An example use of the system 10 is described as follows. A main electricity sensor 40 can be installed inside the breaker panel 34 to monitoring the main power line. Data can be captured periodically (e.g. every second), preprocessed it to remove noise, and pushed to a cloud service through a WiFi connection on the communications module 24 and an Internet router. The cloud service receives the data and analyzes it to detect important events, such as when an oven has been turned on. Upon detection of the event, the cloud services notifies the user's mobile application that an oven has been detected, and the user is prompted to set an alarm for when they expect their meal to be ready. A few minutes later, when the oven is done preheating as it reaches the target temperature, the cloud generates another notification to a mobile application (i.e. a mobile user interface 30) informing the user that the oven is preheated and ready to be used. FIG. 4 shows the steps the system 10 may take in such a case, i.e. after determining the state of the oven. In step 110, the system 10 detects that the state of a device, which is already switched on, changes. In step 116, the system 10 provides information relating to the changed state of the device to the user interface 30. Finally, if the oven continues to stay on hours after initial use, the cloud service 28 will issue a text message alert to the user informing them that the oven is still on.

As illustrated in FIG. 1, the processing of the electricity data can be performed both on-premises and off-premises, outside of or remote from the location. The electricity data is recorded at a rate that may range from one sample per hour, up to thousands of samples per second, for example. The captured data may be bundled at regular intervals and transmitted to the on-premises processor 22. The recording and transmission rate are determined by the necessities of the application.

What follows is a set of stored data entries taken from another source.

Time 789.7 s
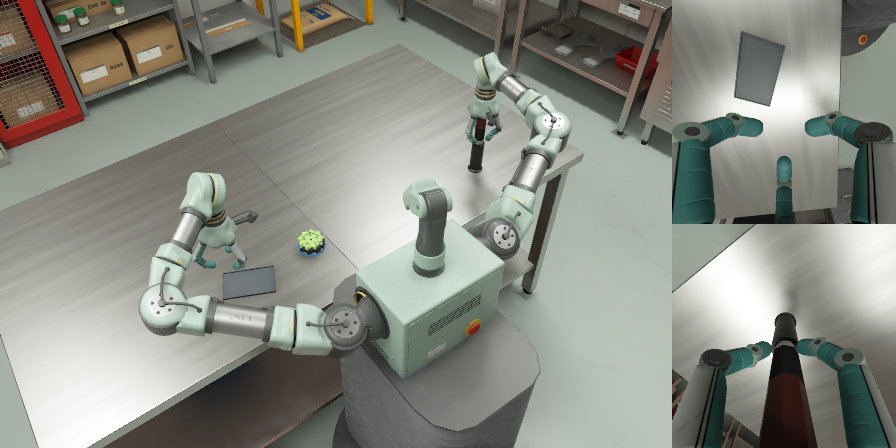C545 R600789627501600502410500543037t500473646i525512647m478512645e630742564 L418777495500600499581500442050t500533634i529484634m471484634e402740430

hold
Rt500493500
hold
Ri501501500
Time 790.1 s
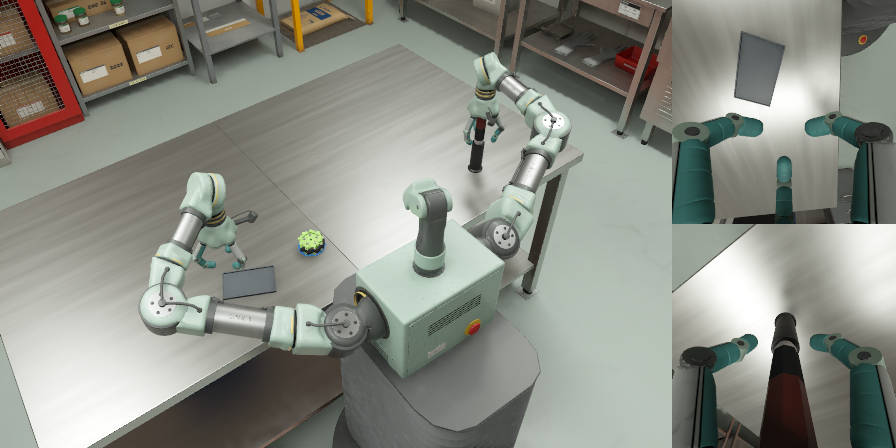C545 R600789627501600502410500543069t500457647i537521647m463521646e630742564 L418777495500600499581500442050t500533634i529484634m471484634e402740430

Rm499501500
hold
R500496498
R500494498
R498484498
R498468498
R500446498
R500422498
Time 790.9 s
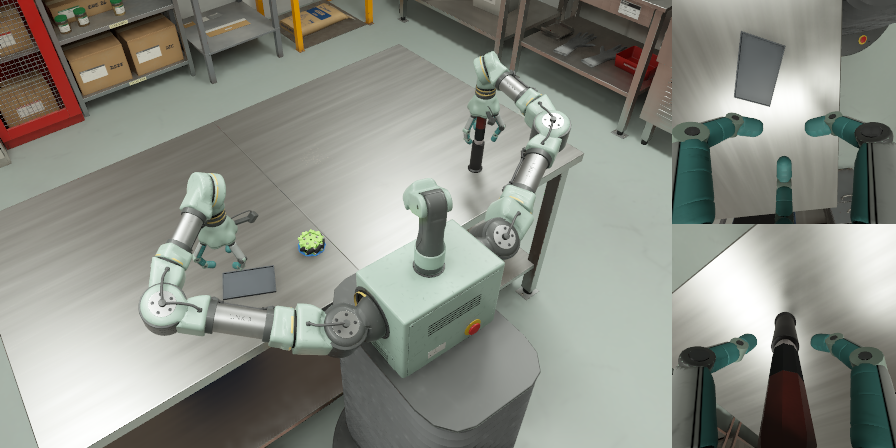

The processing of the data is performed to compress data volume, filter noise, identify device events (e.g., turning on/off or changing state), identify user actions (e.g., doing laundry), determine location and device state, learn and predict events, behaviors and actions, etc.

Identifying electronic devices based on the aggregate electricity data of more than one device (e.g., the aggregate electricity data) is often necessary to determining the state of the location and the actions of the user. In order to do this, the processing system searches for device signatures within the aggregate data. The signatures often contain information such as the changes in power draw when the device is turned on or off, the transient signatures at such trigger moments in real power as well as reactive power, the overall shape of the device cycles over a given period of time, the frequency of such cycles, the duration of the device signature, the noise level in the power data while the device is in operation, etc.

As shown in FIG. 5, the processing system 22 and/or 26 of FIG. 1 may, after the electricity data is recorded in step 100, compare the recorded characteristics to stored instances from an existing library of devices, such as those of other users, as well as the device events previously identified by the users of the same location. A new signature in the electricity data is identified in step 122. The new signature is then compared, in step 124, with a local library of stored signatures. If the new signature is found to be similar to a stored signature of an existing, candidate device in the location, then, in step 130, this finding can be used to estimate the probability, in step 140, of the new signature being the result of the operation of the candidate device. The comparison, in step 126, of signatures of devices belonging to other users complements this process by providing means to identify signatures that may not be accurately matched to signatures that are associated with the same location. Finally, in step 128, it is also possible to use generated device behavior models instead of comparing against previously stored instances. For instance, knowing that an average fridge cycles forty times a day, a model can be generated that identifies devices with a similar daily cycle count as a fridge. One, two or all of the comparison steps 124, 126, 128 may be used in the calculation that links a newly identified electricity data signature with a device.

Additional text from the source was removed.